Given the fairly unique interface and feature set, this is likely to be a long review … :whistle:

Manufacturer Reported Specifications:
(note: as always, these are simply what the manufacturer provides – scroll down to see my actual testing results).

  • Utilizes one Warm White Cree XM-L2 LED and one Cool White Cree XM-L2 LED, and two RGB LEDs
  • Max/Min Output and Runtime: Hi 930 Lumens / 1hr 45min – Lo 1 Lumen / 200 hrs
  • Multi-functional LCD touch screen display indicate the running level and the remaining power with low-power warning
  • Constant current circuit, constant output
  • Electronic reverse battery protection
  • Effective range of 280 meters
  • Intensity: 14800 cd
  • Uses 4xAA batteries
  • Working voltage: 2.8~8 V
  • Optimized deep metal reflector maintains great throw distance and spread with an ideal beam pattern
  • Dimensions: 119.5mm (length) x 43mm (head diameter) x 40mm (tail diameter)
  • Weight: 208g (battery excluded)
  • Aerospace-grade aluminum alloy body
  • Military Specification Type III- hard anodized
  • Waterproof accords with IPX-6 standard
  • Impact resistant 1.5M
  • Ultra-clear tempered glass lens resists scratches and impacts
  • Tail stand capable- can be used as a candle
  • Accessories: O-rings, Holster
  • Estimated street price ~$95




Packaging is similar for the recent IMALENT lights, and feature a fairly standard cardboard case with the specs and details printed on it. Inside are the light, spare O-rings, spare display cover, belt holster with Velcro closing flap, product inserts and manual.

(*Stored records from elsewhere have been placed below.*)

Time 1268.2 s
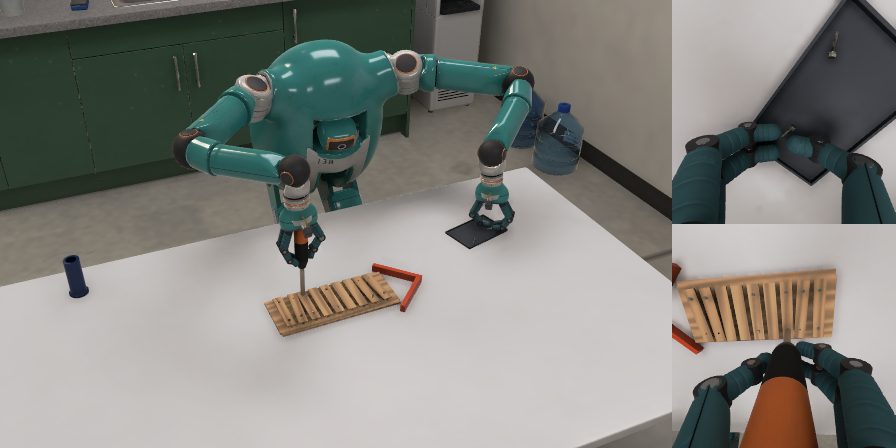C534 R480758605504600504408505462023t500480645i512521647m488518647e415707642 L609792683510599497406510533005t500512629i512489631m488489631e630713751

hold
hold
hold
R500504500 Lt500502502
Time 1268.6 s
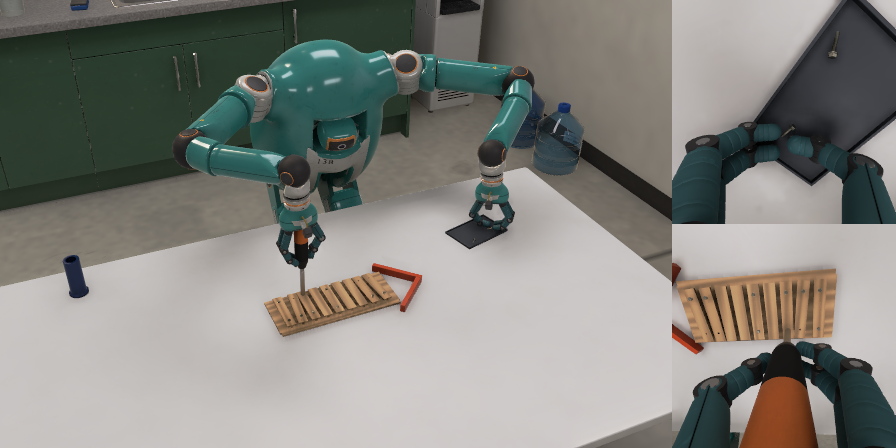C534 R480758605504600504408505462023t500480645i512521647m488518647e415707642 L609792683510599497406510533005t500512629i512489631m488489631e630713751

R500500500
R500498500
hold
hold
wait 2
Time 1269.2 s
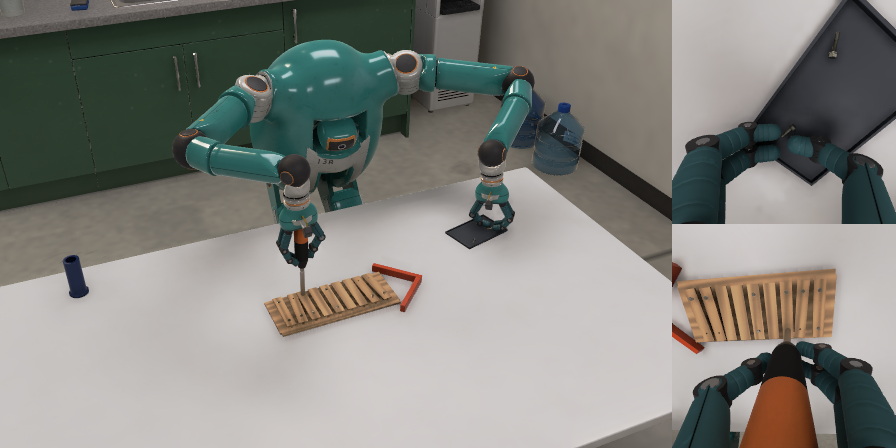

From left to right: Panasonic Eneloop Pro (2550mAh); IMALENT SA04; Sunwayman F40A; Eagletac GX25A3; Sunwayman D40A; Jetbeam SRA40.

All dimensions directly measured, and given with no batteries installed:

IMALENT SA04 4xAA: Weight: 207.8, Length: 119.5mm, Weight (bezel): 43.0mm
Eagletac GX25A3 3xAA: Weight: 151.4g, Length: 109.2mm, Weight (bezel): 38.6mm
JetBeam PA40 4xAA: Weight: 184.0g, Length: 183mm, Width: 40.8mm (bezel), 42.1mm (max width)
JetBeam SRA40 4xAA: Weight 236.0g, Length: 126.1mm, Width (bezel): 48.5mm
Lumintop SD10 3xAA: Weight: 117.6g, Length: 120.3mm, Width (bezel): 40.1mm
Nitecore EA4 4xAA: Weight: 161.6g , Length: 117.9mm, Width (bezel): 40.2mm
Olight S35 3xAA: Weight 177.3g, Length: 127.7mm, Width (bezel): 38.7mm
Sunwayman F40A 4xAA: Weight: 182.0g, Length: 109.3mm, Weight (bezel): 42.0mm
Sunwayman D40A 4xAA: Weight: 167.9g, Length: 120.4mm, Weight (bezel): 40.0mm

The SA04 is well in keeping in size with other members of this class.






The SA04 anodizing is a matte black, and seems to be good quality on my sample. Labels are minimal and bright white, clearly legible against the dark background. There is some knurling on the battery tube and tailcap, but it is of mild aggressiveness. With the heatsink fins and buttons in the head, I would say overall grip is OK.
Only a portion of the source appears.